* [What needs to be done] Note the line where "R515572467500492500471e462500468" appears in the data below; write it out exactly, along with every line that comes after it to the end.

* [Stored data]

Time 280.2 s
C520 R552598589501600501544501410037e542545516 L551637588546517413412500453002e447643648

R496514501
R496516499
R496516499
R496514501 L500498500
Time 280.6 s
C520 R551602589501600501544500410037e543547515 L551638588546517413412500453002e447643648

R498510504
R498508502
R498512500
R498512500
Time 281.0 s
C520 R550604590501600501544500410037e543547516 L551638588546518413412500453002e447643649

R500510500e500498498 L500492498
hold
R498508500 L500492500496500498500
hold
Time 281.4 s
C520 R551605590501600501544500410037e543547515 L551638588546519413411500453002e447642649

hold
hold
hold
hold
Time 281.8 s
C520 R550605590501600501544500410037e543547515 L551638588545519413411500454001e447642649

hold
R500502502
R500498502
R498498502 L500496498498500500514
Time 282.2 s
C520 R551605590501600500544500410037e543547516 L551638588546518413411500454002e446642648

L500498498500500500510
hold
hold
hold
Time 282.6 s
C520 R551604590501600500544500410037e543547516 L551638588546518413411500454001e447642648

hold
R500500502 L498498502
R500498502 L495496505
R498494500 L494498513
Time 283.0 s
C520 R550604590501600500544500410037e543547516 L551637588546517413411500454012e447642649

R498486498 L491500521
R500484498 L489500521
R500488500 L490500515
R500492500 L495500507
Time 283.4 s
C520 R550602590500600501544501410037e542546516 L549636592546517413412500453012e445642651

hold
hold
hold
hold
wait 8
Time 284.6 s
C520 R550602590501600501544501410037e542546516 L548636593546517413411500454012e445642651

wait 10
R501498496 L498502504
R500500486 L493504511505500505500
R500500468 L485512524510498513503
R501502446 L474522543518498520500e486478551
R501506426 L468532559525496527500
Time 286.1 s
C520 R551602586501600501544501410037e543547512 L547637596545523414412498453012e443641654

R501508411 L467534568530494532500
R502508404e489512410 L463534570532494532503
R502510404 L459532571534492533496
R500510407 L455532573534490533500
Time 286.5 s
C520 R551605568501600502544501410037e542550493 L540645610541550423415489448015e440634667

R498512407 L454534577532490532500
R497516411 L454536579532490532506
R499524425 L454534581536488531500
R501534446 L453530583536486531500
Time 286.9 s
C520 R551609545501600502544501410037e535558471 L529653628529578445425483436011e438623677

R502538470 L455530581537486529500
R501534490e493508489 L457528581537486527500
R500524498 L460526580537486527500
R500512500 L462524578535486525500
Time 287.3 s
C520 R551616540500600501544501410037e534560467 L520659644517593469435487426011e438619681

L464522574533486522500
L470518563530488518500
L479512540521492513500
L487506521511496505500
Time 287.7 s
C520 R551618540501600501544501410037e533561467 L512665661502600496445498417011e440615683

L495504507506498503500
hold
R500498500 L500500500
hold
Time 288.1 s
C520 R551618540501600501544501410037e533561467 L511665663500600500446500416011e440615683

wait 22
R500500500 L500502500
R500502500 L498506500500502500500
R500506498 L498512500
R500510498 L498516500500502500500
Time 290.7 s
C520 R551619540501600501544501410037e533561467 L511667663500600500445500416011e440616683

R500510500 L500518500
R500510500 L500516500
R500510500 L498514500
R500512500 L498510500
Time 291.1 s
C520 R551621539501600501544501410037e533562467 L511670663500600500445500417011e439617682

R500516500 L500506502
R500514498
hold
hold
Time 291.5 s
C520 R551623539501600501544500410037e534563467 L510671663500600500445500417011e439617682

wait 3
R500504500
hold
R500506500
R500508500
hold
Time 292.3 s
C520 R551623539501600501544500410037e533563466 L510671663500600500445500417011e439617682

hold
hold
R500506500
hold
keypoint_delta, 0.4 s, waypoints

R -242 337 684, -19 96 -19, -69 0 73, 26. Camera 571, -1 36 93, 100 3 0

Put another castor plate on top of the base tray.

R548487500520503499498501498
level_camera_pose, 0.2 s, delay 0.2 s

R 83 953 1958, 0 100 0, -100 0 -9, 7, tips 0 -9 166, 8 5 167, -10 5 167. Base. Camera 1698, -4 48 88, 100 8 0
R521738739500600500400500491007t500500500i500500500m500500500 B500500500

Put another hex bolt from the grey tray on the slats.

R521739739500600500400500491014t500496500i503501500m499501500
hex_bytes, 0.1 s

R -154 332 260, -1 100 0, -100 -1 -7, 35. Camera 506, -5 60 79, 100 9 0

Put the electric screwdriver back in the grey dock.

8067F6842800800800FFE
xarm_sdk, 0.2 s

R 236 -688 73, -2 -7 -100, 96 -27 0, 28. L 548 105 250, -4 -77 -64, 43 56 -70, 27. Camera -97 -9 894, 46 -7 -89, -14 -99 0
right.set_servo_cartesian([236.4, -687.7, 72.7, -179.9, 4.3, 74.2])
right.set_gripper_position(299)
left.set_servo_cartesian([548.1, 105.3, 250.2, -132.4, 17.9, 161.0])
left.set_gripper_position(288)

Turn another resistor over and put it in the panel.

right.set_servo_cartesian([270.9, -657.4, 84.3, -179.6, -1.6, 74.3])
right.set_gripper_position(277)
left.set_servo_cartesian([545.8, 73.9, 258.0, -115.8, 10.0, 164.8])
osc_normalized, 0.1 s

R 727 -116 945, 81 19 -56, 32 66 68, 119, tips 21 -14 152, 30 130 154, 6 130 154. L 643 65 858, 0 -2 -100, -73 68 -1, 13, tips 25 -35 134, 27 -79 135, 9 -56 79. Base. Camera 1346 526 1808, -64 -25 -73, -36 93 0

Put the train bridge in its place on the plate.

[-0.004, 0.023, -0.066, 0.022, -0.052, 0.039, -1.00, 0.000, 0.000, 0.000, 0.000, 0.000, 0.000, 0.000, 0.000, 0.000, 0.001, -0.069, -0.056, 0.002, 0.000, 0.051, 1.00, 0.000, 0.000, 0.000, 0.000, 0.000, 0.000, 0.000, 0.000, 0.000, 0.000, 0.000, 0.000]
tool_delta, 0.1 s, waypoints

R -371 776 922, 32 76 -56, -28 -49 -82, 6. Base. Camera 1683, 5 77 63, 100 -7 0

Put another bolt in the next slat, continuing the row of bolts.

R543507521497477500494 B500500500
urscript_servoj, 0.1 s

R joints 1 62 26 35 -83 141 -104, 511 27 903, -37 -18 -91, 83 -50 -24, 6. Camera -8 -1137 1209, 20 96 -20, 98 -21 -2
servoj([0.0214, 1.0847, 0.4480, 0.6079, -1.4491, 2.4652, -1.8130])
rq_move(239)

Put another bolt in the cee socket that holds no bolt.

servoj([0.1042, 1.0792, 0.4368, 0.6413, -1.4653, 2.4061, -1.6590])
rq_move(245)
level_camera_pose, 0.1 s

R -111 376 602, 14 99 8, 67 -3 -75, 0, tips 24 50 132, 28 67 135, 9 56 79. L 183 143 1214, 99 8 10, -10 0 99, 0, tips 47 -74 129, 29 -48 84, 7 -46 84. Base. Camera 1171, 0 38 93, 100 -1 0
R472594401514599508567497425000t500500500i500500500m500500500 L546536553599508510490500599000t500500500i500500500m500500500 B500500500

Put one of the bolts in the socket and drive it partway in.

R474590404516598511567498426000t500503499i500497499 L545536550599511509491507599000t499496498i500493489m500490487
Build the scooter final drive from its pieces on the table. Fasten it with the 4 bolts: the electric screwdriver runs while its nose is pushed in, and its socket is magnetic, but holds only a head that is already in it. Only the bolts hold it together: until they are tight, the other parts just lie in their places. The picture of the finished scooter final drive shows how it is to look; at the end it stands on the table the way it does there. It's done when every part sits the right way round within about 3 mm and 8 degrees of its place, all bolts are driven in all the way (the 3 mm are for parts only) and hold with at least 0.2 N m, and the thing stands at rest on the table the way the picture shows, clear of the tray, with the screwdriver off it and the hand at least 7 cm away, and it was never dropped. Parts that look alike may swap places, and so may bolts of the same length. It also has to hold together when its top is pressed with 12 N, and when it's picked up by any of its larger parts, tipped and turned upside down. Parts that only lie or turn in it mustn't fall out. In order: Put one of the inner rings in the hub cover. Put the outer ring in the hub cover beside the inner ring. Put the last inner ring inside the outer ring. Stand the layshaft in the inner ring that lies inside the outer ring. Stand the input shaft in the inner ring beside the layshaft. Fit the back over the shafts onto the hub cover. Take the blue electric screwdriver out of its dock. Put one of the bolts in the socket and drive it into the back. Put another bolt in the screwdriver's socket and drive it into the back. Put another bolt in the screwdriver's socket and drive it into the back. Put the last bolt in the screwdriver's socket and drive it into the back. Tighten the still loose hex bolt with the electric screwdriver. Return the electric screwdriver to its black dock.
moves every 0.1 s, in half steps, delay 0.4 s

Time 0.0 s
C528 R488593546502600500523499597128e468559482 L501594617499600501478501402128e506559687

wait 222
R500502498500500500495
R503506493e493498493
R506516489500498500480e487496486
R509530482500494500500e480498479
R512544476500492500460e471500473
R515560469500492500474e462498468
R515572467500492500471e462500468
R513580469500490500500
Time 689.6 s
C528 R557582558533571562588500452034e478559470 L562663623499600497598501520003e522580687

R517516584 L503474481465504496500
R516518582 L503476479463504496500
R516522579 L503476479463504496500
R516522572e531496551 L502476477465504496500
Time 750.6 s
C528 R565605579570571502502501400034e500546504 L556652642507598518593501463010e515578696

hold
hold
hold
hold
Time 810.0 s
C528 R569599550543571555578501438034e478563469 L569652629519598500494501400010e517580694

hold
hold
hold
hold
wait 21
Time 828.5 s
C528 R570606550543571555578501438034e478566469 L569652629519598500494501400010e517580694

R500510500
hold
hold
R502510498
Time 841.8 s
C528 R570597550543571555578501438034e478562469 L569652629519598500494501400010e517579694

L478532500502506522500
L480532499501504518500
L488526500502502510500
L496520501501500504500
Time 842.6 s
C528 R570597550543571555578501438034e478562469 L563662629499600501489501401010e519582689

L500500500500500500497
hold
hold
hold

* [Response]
R515572467500492500471e462500468
R513580469500490500500
Time 689.6 s
C528 R557582558533571562588500452034e478559470 L562663623499600497598501520003e522580687

R517516584 L503474481465504496500
R516518582 L503476479463504496500
R516522579 L503476479463504496500
R516522572e531496551 L502476477465504496500
Time 750.6 s
C528 R565605579570571502502501400034e500546504 L556652642507598518593501463010e515578696

hold
hold
hold
hold
Time 810.0 s
C528 R569599550543571555578501438034e478563469 L569652629519598500494501400010e517580694

hold
hold
hold
hold
wait 21
Time 828.5 s
C528 R570606550543571555578501438034e478566469 L569652629519598500494501400010e517580694

R500510500
hold
hold
R502510498
Time 841.8 s
C528 R570597550543571555578501438034e478562469 L569652629519598500494501400010e517579694

L478532500502506522500
L480532499501504518500
L488526500502502510500
L496520501501500504500
Time 842.6 s
C528 R570597550543571555578501438034e478562469 L563662629499600501489501401010e519582689

L500500500500500500497
hold
hold
hold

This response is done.